Entre as atividades informadas, destaca-se a indicação de que faz “incidência
política”. “Somos uma empresa de relações governamentais especializada na
defesa de interesses em ambientes regulatórios complexos”, ressalta a empresa
no portal ao indicar fazer lobby junto ao governo e Congresso. “Nos Poderes
Legislativo e Executivo, identificamos tendências e desenvolvemos estratégias
para a defesa de interesses”, resume.
No mesmo endereço,
funciona também o escritório Maurício Carvalho Advogados, que pertence ao
advogado do deputado federal Arthur Lira, Luiz Maurício Carvalho e Silva. Ele
informou à Pública que apenas divide o imóvel com a LF Consultoria e
que as empresas não têm relação. “Não tem nenhuma relação, é só um rateio de
espaço físico”, afirmou Carvalho: “O Luciano é meu amigo de muitos anos já”.
Ex-assessor jurídico
da Codevasf, Carvalho também informa no portal de sua empresa de advocacia que
atua em relações governamentais e public affairs (assuntos
públicos), “perante os tomadores de decisão do Congresso Nacional e Poder
Executivo”.
O endereço divulgado
pela FCC e pelo escritório Maurício Carvalho Advogados é o mesmo registrado na
Junta Comercial do Distrito Federal como sendo a sede da LF Consultoria.
A reportagem deixou o
contato com a recepcionista do local para que Luciano e Heitor retornassem.

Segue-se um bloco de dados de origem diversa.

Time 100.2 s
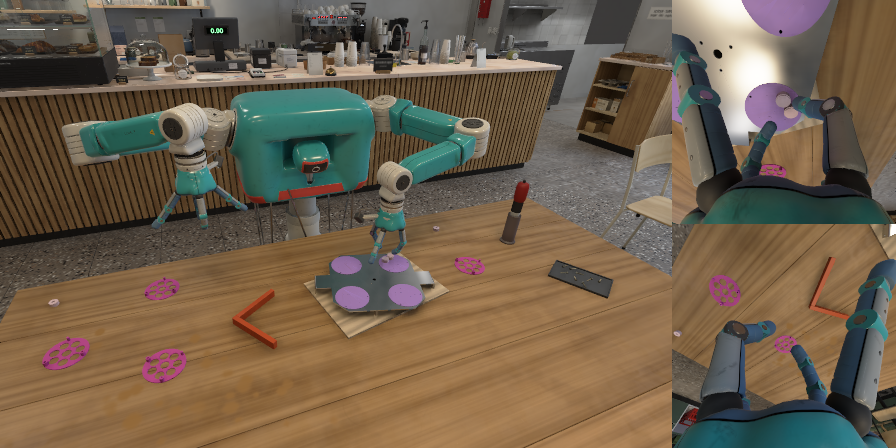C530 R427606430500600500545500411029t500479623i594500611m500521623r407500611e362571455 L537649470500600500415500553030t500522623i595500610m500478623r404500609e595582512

Enviamos os questionamentos para eles por meio de correio eletrônico, mas não
obtivemos retorno até a publicação.
Procurada, a Caixa
disse que “reforça o compromisso com as melhores práticas de governança e
integridade. A instituição adota mecanismos de compliance, estabelecendo
diretrizes que visam identificar e mitigar conflito de interesse de seus
empregados, assegurando a conformidade com as normas e valores que regem a
organização.”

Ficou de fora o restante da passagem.